Personal information
- Full name: Carl August Berendsen
- Born: 16 August 1890 Sydney, New South Wales, Australia
- Died: 12 September 1973 (aged 83) Dunedin, New Zealand
- Role: Wicket-keeper

Domestic team information
- 1911/12: Wellington

Career statistics
| Competition | First-class |
| Matches | 4 |
| Runs scored | 19 |
| Batting average | 3.16 |
| 100s/50s | 0/0 |
| Top score | 8* |
| Catches/stumpings | 7/– |
- Source: Cricinfo, 26 November 2008

= Carl Berendsen =

New Zealand civil servant

Sir Carl August Berendsen (16 August 1890 – 12 September 1973) was a New Zealand civil servant and diplomat. After being in the Education and Labour Departments he joined the Prime Minister's Department in 1926, becoming its head in 1935. He was the creator of the Department of External Affairs, and collaborated with Michael Joseph Savage and Peter Fraser. He was Secretary for External Affairs 1928–32, Head of the Prime Minister's Department 1932–43, and Secretary of the War Cabinet 1939–43. He attended all Imperial Conferences 1926–43, and assemblies of the League of Nations and later the United Nations.
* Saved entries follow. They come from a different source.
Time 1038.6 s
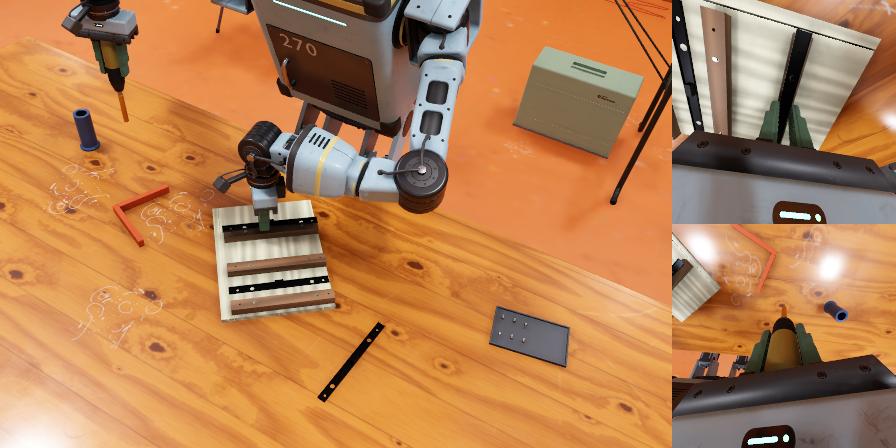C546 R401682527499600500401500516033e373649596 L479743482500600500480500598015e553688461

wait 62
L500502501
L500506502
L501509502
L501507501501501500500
Berendsen served as the country's first High Commissioner to Australia, from 1943 until 1944; this was to improve relations with Australia (John Curtin) and for health reasons because of Fraser's notoriously disorganised work habits. He was then transferred to Washington, D.C., where he served as Minister to the United States between 1944 and 1952 (and, in this role, signed the ANZUS Treaty on behalf of New Zealand). In late 1967 he was appointed as member of the team headed by UN envoy Gunnar Jarring to establish peace in the Middle East following the Six-Day War.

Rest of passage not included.